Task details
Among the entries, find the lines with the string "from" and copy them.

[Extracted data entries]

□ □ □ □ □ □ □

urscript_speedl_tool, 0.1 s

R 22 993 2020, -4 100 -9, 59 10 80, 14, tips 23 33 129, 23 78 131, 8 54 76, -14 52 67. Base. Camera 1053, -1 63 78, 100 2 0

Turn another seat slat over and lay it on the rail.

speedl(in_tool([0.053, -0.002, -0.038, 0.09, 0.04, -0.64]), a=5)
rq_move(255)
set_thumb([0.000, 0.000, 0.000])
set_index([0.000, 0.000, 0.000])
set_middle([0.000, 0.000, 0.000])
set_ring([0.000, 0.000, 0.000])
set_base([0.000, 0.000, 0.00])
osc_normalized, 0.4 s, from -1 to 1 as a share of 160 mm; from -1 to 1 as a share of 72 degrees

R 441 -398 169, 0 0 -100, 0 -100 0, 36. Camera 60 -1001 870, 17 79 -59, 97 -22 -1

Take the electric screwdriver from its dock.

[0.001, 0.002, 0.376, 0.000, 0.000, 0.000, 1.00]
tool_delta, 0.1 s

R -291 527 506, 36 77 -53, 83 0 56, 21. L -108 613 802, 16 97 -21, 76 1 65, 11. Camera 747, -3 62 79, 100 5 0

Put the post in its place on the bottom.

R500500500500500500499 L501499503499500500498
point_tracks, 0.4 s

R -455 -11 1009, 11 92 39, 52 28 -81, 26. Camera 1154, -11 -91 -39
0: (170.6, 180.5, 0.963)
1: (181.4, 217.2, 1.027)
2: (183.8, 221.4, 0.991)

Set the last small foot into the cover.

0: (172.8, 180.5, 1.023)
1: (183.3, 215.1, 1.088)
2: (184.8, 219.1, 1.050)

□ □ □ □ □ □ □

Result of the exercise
osc_normalized, 0.4 s, from -1 to 1 as a share of 160 mm; from -1 to 1 as a share of 72 degrees
Take the electric screwdriver from its dock.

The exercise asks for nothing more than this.